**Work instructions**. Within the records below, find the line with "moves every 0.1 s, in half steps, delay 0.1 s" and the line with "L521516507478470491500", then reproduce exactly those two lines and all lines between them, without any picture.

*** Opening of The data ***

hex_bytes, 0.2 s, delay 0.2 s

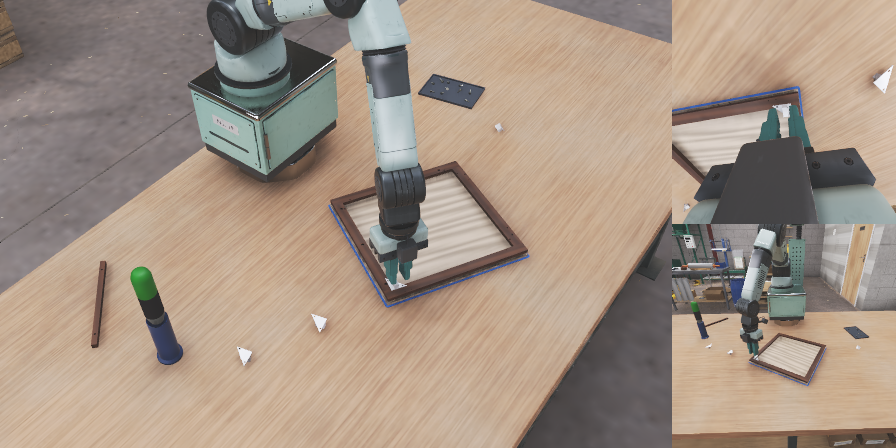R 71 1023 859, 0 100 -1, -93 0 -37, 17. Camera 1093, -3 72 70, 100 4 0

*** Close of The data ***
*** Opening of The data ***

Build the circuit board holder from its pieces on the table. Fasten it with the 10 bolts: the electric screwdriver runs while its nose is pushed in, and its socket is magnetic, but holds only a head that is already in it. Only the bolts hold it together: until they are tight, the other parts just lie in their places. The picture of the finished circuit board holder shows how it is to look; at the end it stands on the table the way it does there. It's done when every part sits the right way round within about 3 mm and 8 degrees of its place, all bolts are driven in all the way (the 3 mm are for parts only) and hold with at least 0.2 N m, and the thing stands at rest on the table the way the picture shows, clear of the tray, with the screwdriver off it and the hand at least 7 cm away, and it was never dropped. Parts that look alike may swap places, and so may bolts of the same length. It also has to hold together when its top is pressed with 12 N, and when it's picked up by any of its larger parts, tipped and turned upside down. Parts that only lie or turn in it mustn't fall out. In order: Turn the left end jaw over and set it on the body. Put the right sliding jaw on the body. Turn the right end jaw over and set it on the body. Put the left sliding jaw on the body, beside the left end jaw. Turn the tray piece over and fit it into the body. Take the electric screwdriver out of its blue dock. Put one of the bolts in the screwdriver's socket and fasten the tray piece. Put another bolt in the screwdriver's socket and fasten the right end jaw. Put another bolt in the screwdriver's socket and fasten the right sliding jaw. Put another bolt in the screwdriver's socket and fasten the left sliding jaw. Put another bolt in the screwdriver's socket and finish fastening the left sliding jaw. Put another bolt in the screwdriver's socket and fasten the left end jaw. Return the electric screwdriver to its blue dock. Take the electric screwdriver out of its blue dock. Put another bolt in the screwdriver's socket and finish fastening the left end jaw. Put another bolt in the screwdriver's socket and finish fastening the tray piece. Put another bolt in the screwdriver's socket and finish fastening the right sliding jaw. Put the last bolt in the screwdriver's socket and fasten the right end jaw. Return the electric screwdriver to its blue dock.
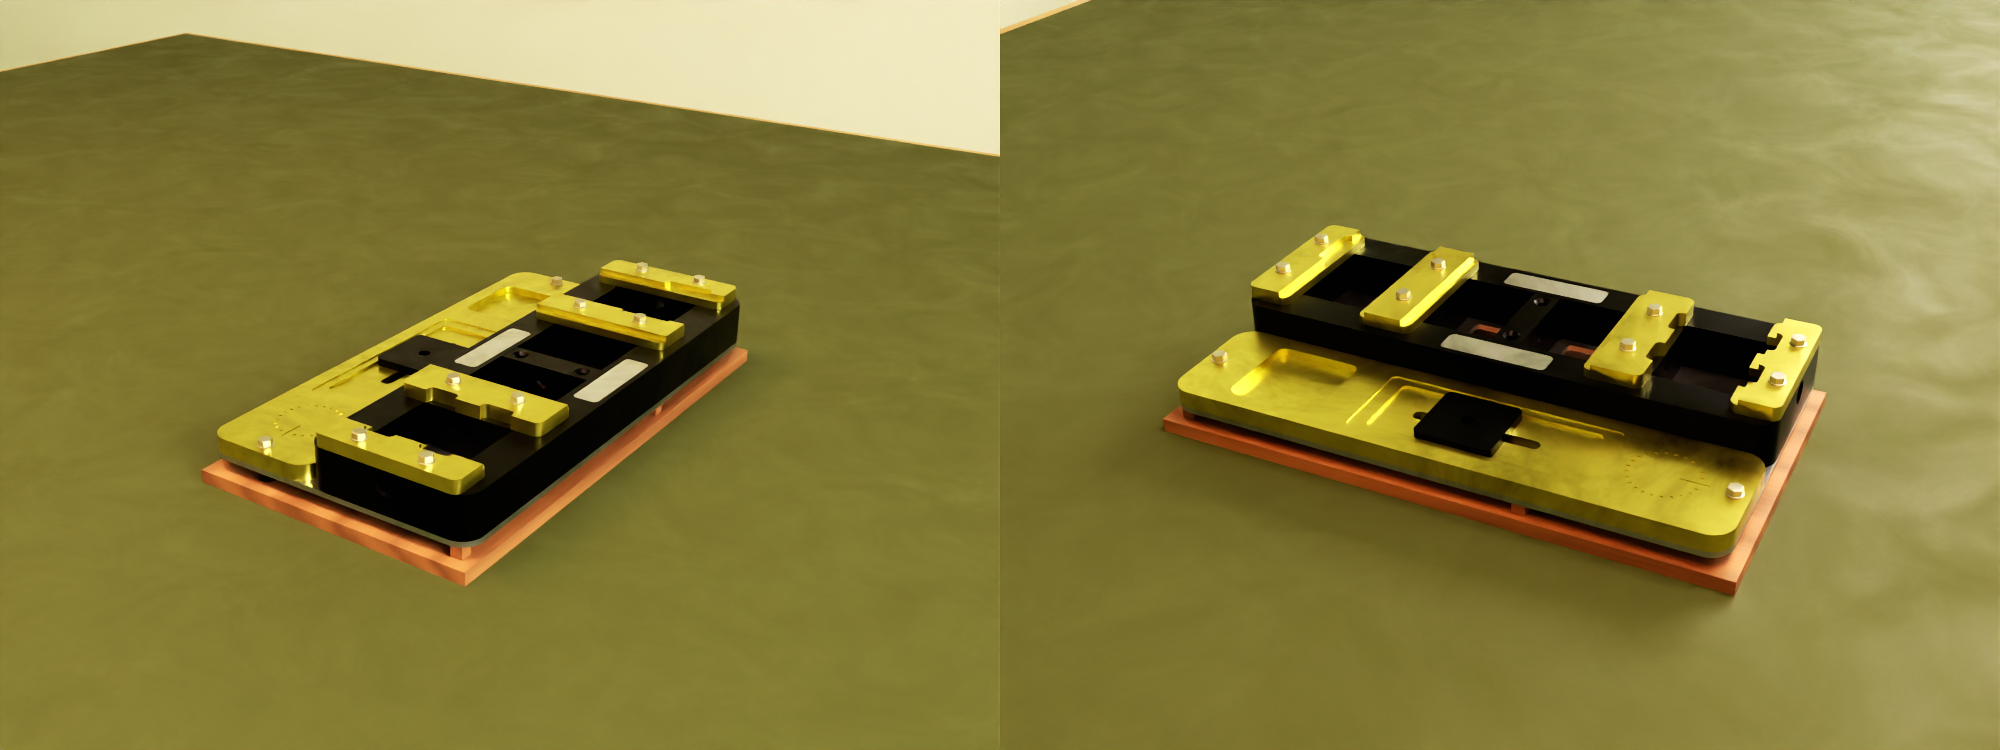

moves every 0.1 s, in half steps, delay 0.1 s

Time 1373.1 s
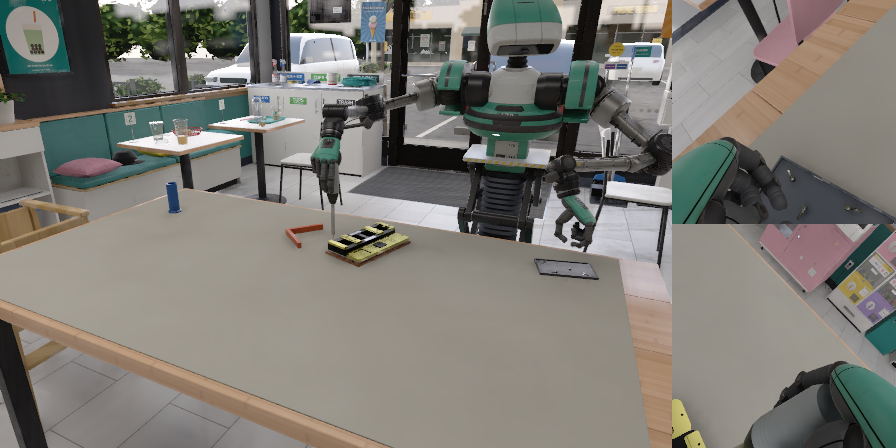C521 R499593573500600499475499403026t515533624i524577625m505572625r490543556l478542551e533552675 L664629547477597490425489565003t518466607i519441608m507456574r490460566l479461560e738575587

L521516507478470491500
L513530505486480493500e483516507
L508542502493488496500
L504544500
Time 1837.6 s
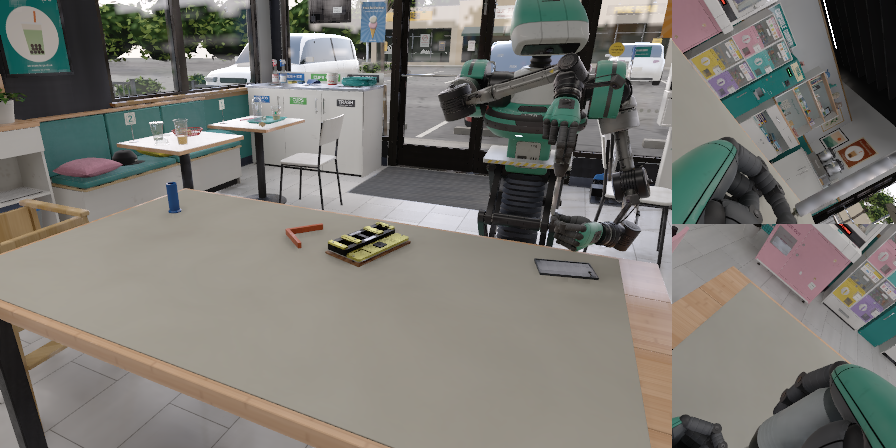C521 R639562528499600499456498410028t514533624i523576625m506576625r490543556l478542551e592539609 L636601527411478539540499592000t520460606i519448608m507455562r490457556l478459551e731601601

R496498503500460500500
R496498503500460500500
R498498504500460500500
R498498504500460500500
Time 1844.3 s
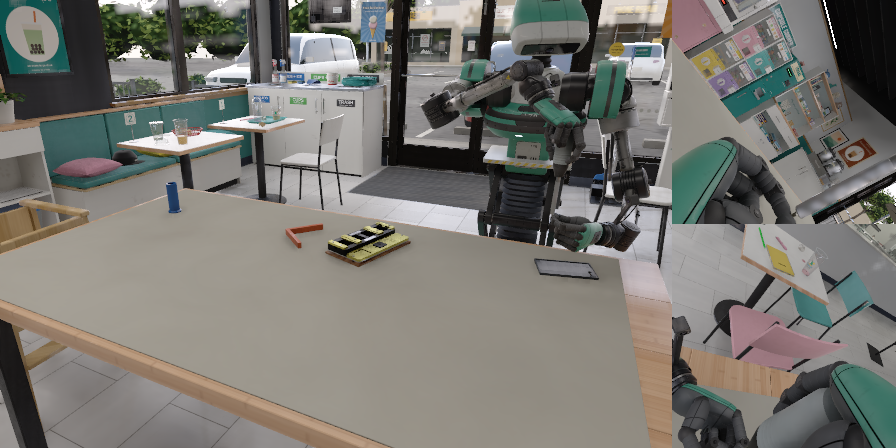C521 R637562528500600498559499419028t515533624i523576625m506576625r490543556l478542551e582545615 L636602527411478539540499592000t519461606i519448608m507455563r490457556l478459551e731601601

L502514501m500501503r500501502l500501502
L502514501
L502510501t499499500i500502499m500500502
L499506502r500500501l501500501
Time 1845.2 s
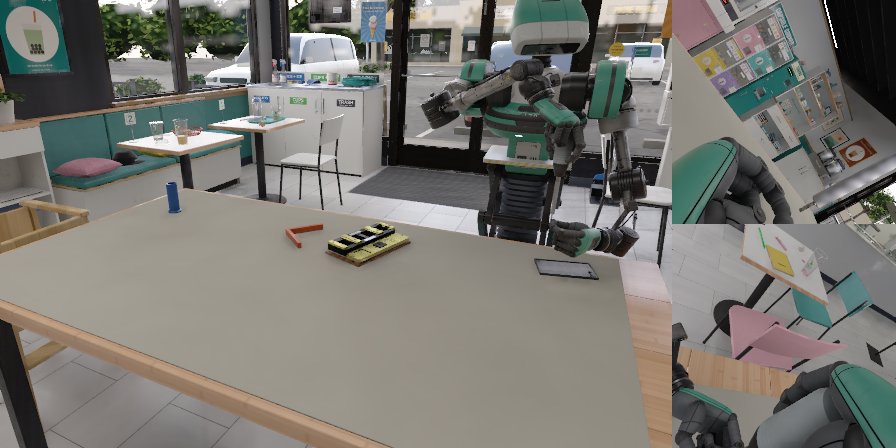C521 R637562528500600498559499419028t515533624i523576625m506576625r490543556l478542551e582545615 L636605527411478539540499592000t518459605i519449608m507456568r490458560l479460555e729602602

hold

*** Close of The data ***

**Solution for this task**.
moves every 0.1 s, in half steps, delay 0.1 s

Time 1373.1 s
C521 R499593573500600499475499403026t515533624i524577625m505572625r490543556l478542551e533552675 L664629547477597490425489565003t518466607i519441608m507456574r490460566l479461560e738575587

L521516507478470491500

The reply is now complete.